ASN in schools: getting it right for every child?

Written by Tom Freeman on 28 November 2018 in Inside Politics

Event report: As children's rights in education are strengthened, the resources to meet them have declined 

Image credit: Holyrood

The capacity of local authorities to provide education for pupils with additional support needs (ASN) was brought into the spotlight by the high-profile incident at Kaimes special school in Edinburgh, where eleven teachers refused to teach over the behaviour of eight pupils.

Kaimes is for pupils with complex, long-term needs, but the vast majority of ASN pupils are placed in mainstream schools.

In fact, the incident masks a reality where councils rarely meet the statutory requirements to identify and meet the needs of ASN children, as revealed in a recent Holyrood event on the matter.

While the number of ASN pupils has trebled in five years, the average spend per pupil by local authorities on additional support for learning decreased by 11 per cent between 2012 and 2016.

This is despite a statutory duty to identify additional needs and provide a co-ordinated support plan (CSP) if those needs meet the criteria.

But despite nearly 27 per cent of Scotland’s pupils now being identified with ASN, only 0.3 per cent have a CSP in place, according to Professor Sheila Riddell of Moray House School of Education, University of Edinburgh.

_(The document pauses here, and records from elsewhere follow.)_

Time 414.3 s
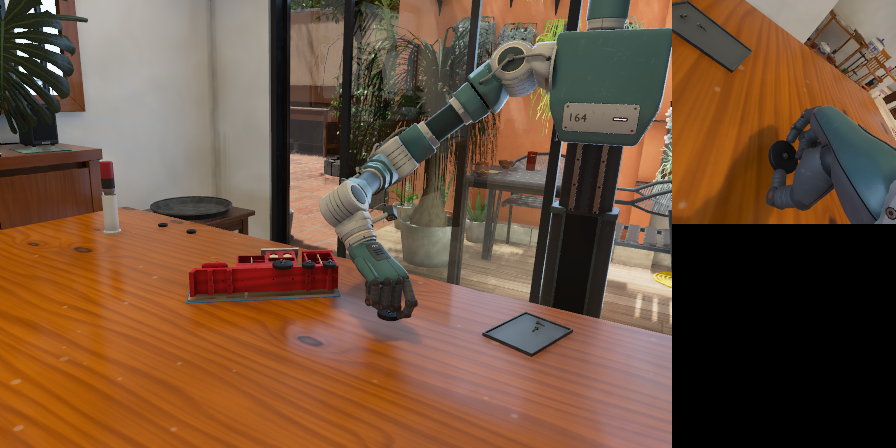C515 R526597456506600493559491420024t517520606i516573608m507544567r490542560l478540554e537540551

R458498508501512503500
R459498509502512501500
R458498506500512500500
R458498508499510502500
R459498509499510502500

Part of this is down to the fact that what is classed as ASN has broadened to include temporary things like broken legs, but the figure is still concerning, especially when the equivalent statutory plan in England, the education and health plan, is provided to nearly three per cent of pupils, and its use is growing.

“You are ten times as likely to get a statutory support plan in England as you are in Scotland,” Riddell told delegates.

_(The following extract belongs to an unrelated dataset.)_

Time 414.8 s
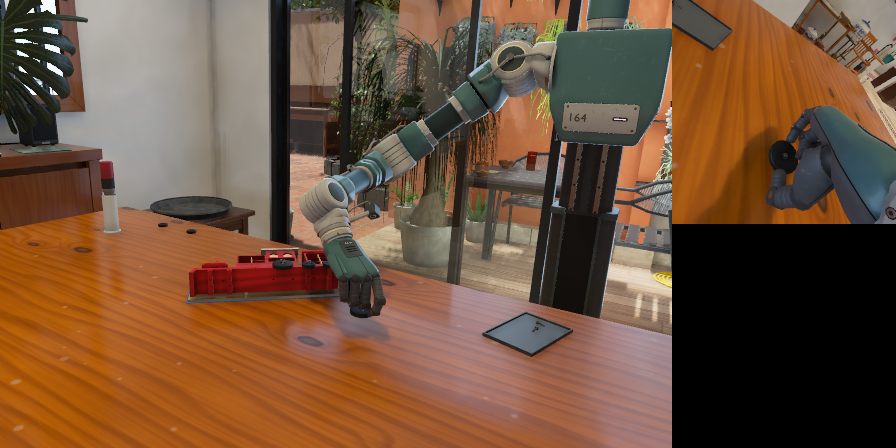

After the introduction of a ‘Child’s Plan’ under Getting it Right for Every Child (GIRFEC), many parents are being told they do not need a CSP, or that they don’t qualify.

One local authority representative told our event they saw the Child’s Plan as an alternative: “Do we really need a CSP in place to make sure that child’s needs are met? I would hope not.

“I don’t think CSPs are great. I don’t think they capture short-term planning in terms of education. I think we’re getting that right with our planning.”

However, May Dunsmuir, president of the Health and Education Chamber of the First-Tier Tribunal for Scotland, told delegates they don’t have a choice.

“In fact, if a child meets the statutory criteria for a CSP, they must have one,” she said.

“In a school, if you have a child and you are going for the Child’s Plan route but they actually meet the criteria, you are failing in your statutory obligations.”

She added: “I don’t like the criteria for the CSP, I think it ought not to be as strict as it is, but the law doesn’t give you that choice. It’s an obligation.

“If you want to make it a simpler process then lobby for that. Agitate for that.”

She said local authorities had displayed an “absence of responsibility in terms of the law” on the matter.

“Whether you are an education authority or a third sector organisation, have a look at the children who are represented in your organisation, at just how many of them are having their rights met,” she said.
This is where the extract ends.